Dans ce contexte, la nécessité de disposer d’un cadre de concertation des acteurs publics s’est progressivement imposée. 

Construction de la « Politique de l’eau partagée » en Nouvelle-Calédonie : grandes étapes de la concertation

Portage politique et technique du processus

Portée par le responsable en charge de l’agriculture et le responsable en charge des affaires coutumières, l’initiative d’une « Politique de l’eau partagée » (PEP) a été lancée en janvier 2018. Un cabinet de conseil spécialisé en politique publique a été mandaté dans un premier temps pour organiser un forum de l’eau et dans un second temps pour appuyer la co-construction de la politique.

Les consultants se sont coordonnés avec les acteurs de la MISE (Mission interservices de l’eau). La MISE a été constituée dès 2017 pour coordonner les activités techniques des acteurs publics mais n’a été mandatée qu’en avril 2018 pour construire cette politique. Ce groupement interinstitutionnel réunit des acteurs des trois provinces, de la DAVAR (Direction des affaires vétérinaires, alimentaires et rurales), qui est en charge du projet, de la DASS (Direction des affaires sanitaires et sociales), de la DIMENC (Direction de l’industrie, des mines et de l’énergie). Les acteurs de la MISE, « cheville ouvrière » de la construction du processus, sont intervenus sur la politique de l’eau en plus de leur charge de travail quotidienne.  

Le comité de pilotage politique chargé d’orienter et de valider les propositions de la MISE a été officialisé plus tardivement par le congrès de la Nouvelle-Calédonie en février 2019 (délibération n°395 du 20 février 2019), sous la dénomination de « comité de l’eau ». 

L’organisation de travail conjuguant mobilisation des acteurs techniques et implication des décideurs s’est donc mise en place progressivement. 

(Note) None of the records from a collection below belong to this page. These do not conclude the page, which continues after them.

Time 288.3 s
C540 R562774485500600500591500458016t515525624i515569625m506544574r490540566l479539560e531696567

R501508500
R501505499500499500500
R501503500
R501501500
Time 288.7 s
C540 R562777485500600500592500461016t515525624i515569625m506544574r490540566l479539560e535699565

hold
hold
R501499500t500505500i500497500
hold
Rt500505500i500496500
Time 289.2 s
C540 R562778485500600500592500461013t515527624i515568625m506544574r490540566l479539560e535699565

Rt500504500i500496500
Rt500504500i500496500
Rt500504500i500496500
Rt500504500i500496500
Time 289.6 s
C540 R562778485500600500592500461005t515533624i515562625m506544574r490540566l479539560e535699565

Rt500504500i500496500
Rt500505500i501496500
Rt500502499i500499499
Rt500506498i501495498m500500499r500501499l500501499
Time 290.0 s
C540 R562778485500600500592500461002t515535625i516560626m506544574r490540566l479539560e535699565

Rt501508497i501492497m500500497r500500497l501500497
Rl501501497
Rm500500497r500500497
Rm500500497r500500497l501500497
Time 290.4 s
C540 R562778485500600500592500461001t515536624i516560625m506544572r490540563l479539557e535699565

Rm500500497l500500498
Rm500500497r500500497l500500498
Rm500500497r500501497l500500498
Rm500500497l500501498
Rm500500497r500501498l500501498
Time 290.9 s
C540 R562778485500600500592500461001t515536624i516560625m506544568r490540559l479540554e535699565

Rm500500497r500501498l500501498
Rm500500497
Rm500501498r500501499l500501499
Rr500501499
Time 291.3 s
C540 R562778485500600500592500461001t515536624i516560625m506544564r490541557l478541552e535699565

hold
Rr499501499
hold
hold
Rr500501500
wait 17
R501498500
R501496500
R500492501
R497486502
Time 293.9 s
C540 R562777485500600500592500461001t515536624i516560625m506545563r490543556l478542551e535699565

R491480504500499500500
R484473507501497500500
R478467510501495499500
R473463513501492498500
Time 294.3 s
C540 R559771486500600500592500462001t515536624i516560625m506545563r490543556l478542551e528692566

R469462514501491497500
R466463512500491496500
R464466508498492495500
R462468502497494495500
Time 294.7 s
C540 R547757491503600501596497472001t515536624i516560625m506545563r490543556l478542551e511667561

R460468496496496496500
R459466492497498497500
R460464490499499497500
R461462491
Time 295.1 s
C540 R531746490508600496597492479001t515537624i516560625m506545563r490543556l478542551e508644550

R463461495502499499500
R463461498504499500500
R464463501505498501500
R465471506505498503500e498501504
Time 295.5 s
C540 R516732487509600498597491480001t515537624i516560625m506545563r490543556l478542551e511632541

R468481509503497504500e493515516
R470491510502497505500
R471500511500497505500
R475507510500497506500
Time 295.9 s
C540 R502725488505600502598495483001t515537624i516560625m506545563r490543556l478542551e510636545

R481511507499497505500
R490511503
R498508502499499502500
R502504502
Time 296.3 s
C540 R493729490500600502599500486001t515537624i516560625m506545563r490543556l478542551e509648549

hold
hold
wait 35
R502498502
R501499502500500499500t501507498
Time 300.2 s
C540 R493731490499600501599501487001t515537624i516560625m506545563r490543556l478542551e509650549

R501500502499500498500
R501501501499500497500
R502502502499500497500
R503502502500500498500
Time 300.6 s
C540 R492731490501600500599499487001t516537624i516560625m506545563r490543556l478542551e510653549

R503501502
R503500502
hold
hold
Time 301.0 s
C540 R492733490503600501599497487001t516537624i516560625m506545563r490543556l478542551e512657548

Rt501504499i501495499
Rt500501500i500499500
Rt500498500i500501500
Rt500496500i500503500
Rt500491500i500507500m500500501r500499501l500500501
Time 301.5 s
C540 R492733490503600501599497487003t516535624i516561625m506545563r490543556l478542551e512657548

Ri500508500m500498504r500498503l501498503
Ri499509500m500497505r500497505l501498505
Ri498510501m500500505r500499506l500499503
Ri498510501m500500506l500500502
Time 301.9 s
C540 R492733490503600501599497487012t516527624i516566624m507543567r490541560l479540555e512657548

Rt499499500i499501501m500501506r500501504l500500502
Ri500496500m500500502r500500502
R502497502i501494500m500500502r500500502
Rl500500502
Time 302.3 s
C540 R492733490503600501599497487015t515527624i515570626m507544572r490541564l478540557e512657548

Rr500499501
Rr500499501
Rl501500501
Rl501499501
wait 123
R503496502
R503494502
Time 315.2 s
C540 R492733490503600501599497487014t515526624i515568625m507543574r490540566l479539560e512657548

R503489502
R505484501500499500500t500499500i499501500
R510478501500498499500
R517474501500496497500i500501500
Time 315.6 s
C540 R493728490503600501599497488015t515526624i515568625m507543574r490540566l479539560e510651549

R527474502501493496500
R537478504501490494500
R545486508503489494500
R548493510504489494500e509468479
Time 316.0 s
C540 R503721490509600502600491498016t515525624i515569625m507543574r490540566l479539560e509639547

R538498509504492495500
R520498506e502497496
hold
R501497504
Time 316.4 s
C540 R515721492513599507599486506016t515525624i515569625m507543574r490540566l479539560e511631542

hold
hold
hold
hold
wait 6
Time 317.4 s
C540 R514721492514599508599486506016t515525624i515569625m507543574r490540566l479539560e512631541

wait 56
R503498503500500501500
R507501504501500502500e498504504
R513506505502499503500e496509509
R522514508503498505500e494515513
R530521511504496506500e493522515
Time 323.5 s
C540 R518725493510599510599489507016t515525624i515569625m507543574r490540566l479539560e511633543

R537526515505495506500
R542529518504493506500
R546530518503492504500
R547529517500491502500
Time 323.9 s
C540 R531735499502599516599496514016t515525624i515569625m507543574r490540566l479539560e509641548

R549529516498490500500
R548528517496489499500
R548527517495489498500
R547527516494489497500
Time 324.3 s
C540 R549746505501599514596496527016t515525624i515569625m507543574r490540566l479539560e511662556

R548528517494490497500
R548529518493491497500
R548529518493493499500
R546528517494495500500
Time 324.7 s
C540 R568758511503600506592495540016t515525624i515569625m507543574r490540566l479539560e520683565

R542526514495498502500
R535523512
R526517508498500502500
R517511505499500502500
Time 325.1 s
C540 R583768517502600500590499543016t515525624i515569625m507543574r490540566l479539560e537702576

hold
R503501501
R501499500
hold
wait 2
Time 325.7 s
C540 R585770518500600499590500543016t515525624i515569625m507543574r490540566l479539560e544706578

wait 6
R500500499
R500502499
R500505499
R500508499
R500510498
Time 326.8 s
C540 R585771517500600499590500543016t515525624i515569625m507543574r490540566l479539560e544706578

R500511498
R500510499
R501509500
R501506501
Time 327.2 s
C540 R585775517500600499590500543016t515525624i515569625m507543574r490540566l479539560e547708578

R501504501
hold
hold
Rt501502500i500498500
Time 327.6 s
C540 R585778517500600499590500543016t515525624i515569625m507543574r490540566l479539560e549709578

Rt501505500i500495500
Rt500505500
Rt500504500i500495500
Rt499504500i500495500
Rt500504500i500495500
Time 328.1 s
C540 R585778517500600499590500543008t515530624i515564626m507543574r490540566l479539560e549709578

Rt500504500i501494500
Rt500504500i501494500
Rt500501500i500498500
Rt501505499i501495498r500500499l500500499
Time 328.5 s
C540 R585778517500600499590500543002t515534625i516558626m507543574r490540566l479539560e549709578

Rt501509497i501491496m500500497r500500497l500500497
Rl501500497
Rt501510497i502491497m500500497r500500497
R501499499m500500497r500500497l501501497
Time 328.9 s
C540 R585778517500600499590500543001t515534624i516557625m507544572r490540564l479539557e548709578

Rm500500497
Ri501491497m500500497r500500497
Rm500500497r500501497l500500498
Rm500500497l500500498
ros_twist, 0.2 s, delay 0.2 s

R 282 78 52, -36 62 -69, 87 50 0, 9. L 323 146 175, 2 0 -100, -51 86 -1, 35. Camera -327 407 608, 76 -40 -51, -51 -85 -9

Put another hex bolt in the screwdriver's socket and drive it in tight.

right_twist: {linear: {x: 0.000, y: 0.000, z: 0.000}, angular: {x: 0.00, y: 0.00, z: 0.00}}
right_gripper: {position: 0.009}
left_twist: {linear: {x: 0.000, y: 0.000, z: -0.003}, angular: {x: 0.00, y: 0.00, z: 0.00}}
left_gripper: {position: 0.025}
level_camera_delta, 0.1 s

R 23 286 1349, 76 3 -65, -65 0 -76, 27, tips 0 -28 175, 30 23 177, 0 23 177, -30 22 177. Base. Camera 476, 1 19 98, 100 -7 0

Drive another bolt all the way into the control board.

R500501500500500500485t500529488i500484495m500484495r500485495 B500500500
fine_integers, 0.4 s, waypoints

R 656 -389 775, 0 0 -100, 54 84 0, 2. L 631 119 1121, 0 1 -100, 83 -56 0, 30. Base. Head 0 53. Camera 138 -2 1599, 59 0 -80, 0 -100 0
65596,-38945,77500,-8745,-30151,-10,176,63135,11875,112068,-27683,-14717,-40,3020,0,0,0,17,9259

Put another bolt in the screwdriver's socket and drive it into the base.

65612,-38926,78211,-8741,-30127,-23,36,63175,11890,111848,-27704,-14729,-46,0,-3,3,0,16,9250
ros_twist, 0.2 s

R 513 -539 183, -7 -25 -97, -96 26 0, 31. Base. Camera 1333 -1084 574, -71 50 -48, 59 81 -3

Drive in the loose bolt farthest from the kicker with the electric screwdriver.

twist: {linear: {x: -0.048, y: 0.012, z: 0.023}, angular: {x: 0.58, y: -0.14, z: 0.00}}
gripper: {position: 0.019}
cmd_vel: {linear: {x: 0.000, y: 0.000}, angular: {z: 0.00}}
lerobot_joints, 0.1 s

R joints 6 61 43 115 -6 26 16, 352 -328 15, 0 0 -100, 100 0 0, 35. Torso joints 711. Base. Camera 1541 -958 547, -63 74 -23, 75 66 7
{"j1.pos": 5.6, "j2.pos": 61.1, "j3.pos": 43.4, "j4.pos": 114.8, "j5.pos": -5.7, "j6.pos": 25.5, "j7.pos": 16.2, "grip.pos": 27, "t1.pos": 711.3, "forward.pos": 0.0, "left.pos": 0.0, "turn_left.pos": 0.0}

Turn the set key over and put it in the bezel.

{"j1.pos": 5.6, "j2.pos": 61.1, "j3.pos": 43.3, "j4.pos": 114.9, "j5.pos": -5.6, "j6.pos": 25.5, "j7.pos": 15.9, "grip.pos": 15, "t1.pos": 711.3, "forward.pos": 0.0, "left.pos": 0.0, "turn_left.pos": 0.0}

Les grandes étapes de la concertation

La PEP est le fruit d’une large concertation ayant impliqué environ un Calédonien sur six cents. Le processus de construction participative de la PEP a été concentré sur neuf mois. Lancée en janvier 2018, la première restitution publique du schéma d’orientation stratégique a eu lieu le 17 octobre 2018, une quinzaine de jours avant le premier référendum sur l’accession à la pleine souveraineté. En quelques mois, la concertation a abouti à un document de près de deux cents pages qui fixe les objectifs stratégiques de la PEP et propose sept cents actions à mettre en place 

Plusieurs moments-clés peuvent être relevés dans ce processus de construction (figure 1)

  • une première phase de diagnostic, avec la production et la synthèse de données existantes (hydrologie, consommations, qualité) par les différents services concernés et par des collèges d’acteurs ;
  • une phase de partage du diagnostic et de recueil des propositions d’actions avec un large panel d’acteurs lors du Forum de l’eau, puis de six réunions en régions ;
  • un travail sur le schéma d’orientation stratégique, le plan d’action et les restitutions publiques.

Le schéma d’orientation stratégique (Gouvernement de la Nouvelle-Calédonie, 2019) a été approuvé par le Congrès, à l’unanimité, en mars 2019. Sur les bases du schéma stratégique, la MISE a commencé la mise en œuvre effective des actions dès 2019.

Démarche et outils de la concertation

Déroulement et principes de la démarche de concertation

La démarche globale de concertation a reposé sur des principes classiques : la réalisation puis le partage d’un diagnostic et d’une vision commune de la situation de l’eau en Nouvelle-Calédonie, des propositions d’orientations hiérarchisées pour répondre aux grands enjeux identifiés et la construction d’un plan d’action concrétisant ces différentes orientations.

Toutefois, dans les faits, le processus de construction et de concertation n’a pas été linéaire. Les responsables politiques avaient initialement mandaté le cabinet de conseil pour organiser un forum de l’eau, avec l’appui des services de l’eau. Ce n’est qu’à l’issue du forum, et compte tenu du succès du forum, que d’une part, la MISE a eu le mandat officiel de poursuivre la construction de la PEP et d’autre part, que le cabinet de conseil a contractualisé son appui pour la seconde phase du processus jusque mars 2019. L’élargissement et le financement de la suite du processus de concertation, avec notamment l’organisation d’ateliers locaux n’a également été décidé que suite au forum. De même, la création du comité de l’eau n’a été voté qu’en février 2019, après la première restitution publique du schéma d’orientation de la PEP. Le forum de l’eau de 2018 a ainsi constitué un moment clé et charnière dans la mise en place du processus. 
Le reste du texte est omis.